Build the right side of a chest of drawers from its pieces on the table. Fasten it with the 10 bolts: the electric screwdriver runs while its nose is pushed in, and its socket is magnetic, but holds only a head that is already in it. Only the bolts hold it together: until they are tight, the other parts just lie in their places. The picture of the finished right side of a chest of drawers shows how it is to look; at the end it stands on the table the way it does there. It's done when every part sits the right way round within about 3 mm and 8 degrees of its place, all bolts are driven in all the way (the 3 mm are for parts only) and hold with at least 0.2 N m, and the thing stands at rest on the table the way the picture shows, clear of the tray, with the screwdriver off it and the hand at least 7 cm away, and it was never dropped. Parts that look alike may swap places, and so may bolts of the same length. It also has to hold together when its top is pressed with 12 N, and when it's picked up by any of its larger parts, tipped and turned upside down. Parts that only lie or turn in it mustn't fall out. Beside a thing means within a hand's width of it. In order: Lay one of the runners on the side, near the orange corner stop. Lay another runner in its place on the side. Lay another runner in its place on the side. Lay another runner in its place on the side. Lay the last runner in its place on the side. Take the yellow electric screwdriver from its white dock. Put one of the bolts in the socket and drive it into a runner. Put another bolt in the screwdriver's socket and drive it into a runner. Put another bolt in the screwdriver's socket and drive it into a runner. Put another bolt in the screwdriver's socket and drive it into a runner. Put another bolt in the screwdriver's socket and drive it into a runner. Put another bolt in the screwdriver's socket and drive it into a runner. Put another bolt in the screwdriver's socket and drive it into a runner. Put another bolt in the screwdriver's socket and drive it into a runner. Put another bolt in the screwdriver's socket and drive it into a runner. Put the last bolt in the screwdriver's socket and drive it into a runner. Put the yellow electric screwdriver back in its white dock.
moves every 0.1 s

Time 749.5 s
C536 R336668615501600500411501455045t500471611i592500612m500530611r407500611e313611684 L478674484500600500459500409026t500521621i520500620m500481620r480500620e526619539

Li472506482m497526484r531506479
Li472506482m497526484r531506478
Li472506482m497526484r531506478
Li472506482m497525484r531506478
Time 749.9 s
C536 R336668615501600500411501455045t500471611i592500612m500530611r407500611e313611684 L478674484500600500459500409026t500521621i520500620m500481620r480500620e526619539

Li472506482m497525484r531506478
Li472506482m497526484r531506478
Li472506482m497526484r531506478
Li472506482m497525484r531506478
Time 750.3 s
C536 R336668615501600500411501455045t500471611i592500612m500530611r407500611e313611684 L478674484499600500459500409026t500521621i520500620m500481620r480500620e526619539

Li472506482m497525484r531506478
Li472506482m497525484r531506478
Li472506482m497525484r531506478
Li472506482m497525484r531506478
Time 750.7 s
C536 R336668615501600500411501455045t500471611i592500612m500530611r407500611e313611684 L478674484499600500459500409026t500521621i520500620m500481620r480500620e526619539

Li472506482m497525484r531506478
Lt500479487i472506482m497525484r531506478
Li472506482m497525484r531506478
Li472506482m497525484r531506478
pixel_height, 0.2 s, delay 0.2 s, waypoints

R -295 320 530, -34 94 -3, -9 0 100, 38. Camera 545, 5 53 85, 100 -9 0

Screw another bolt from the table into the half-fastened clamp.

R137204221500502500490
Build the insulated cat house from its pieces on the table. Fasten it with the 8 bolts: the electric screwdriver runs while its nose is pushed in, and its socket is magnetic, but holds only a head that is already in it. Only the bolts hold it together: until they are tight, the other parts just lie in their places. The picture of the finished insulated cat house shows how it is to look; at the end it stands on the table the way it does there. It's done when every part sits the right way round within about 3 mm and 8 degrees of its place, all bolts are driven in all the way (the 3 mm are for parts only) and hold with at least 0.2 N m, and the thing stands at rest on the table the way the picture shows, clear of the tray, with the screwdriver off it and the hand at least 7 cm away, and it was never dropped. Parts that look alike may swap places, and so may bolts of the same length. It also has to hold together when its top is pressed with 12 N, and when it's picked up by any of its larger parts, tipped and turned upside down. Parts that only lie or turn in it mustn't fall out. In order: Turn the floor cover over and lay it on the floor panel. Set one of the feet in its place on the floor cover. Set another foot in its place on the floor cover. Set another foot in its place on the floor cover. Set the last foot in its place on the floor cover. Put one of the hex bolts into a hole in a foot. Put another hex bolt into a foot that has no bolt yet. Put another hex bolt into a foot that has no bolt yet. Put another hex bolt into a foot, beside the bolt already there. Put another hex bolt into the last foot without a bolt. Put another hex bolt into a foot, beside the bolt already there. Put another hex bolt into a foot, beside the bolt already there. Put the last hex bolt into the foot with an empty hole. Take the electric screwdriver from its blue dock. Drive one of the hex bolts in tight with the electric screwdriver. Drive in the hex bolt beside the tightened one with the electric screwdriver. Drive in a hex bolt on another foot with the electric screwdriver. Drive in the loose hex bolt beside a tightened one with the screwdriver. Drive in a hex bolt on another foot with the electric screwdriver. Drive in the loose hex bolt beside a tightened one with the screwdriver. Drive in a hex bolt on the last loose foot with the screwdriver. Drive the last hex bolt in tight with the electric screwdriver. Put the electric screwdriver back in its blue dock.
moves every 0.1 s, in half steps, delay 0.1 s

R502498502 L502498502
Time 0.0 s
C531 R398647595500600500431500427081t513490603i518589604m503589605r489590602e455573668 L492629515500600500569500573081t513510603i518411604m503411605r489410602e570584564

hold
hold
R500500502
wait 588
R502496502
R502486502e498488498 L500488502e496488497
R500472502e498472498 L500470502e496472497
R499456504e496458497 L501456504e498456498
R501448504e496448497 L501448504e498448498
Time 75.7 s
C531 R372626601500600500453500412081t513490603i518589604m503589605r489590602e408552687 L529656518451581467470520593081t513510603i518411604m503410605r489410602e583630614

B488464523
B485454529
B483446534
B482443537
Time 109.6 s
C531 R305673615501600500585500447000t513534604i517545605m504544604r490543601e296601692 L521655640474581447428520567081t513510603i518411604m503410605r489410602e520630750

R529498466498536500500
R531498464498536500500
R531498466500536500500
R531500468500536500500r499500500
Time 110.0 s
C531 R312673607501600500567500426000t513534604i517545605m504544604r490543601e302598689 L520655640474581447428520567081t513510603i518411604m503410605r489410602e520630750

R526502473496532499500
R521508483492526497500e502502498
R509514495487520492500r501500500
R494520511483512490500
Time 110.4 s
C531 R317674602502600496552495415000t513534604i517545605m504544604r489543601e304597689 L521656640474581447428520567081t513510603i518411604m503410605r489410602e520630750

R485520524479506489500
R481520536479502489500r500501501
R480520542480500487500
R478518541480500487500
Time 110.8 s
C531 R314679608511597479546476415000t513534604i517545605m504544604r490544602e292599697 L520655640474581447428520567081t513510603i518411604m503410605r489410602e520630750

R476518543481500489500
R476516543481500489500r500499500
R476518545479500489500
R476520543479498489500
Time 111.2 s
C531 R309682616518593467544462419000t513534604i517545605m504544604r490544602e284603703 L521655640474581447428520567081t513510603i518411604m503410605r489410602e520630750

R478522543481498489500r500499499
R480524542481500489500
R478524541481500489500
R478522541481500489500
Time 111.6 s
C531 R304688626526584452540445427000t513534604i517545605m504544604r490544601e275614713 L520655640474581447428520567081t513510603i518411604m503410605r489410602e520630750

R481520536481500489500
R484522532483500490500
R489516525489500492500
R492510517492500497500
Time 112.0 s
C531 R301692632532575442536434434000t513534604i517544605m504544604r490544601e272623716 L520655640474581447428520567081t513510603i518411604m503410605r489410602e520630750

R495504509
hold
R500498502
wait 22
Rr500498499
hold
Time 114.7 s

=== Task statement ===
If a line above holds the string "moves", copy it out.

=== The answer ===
moves every 0.1 s
moves every 0.1 s, in half steps, delay 0.1 s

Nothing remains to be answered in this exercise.